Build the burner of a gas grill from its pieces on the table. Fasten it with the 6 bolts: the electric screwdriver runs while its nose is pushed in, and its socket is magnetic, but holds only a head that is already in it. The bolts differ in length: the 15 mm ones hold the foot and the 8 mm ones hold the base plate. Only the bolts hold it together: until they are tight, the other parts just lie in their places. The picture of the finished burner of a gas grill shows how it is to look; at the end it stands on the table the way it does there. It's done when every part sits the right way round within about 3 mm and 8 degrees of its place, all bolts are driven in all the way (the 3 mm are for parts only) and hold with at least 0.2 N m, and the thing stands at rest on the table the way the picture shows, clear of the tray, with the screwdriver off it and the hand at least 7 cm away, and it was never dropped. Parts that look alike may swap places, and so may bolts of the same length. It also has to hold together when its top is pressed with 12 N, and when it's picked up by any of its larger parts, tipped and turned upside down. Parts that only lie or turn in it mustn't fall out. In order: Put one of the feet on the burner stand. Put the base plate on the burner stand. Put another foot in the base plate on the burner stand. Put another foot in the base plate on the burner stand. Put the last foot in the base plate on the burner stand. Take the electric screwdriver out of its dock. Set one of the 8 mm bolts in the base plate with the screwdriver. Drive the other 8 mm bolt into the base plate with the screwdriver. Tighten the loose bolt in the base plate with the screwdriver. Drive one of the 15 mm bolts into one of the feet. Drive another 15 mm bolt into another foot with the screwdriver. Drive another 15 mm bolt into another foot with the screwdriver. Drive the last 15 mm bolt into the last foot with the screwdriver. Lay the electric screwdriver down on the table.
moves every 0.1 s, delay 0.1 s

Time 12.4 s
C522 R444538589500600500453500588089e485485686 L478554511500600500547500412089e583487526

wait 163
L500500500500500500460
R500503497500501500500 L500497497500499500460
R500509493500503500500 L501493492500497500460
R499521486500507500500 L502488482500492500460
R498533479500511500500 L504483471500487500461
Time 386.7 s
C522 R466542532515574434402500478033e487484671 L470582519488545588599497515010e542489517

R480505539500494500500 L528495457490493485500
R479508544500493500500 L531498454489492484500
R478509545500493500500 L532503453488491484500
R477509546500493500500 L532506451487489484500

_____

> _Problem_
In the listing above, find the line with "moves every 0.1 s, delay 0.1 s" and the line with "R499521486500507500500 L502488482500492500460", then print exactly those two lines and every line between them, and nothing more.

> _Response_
moves every 0.1 s, delay 0.1 s

Time 12.4 s
C522 R444538589500600500453500588089e485485686 L478554511500600500547500412089e583487526

wait 163
L500500500500500500460
R500503497500501500500 L500497497500499500460
R500509493500503500500 L501493492500497500460
R499521486500507500500 L502488482500492500460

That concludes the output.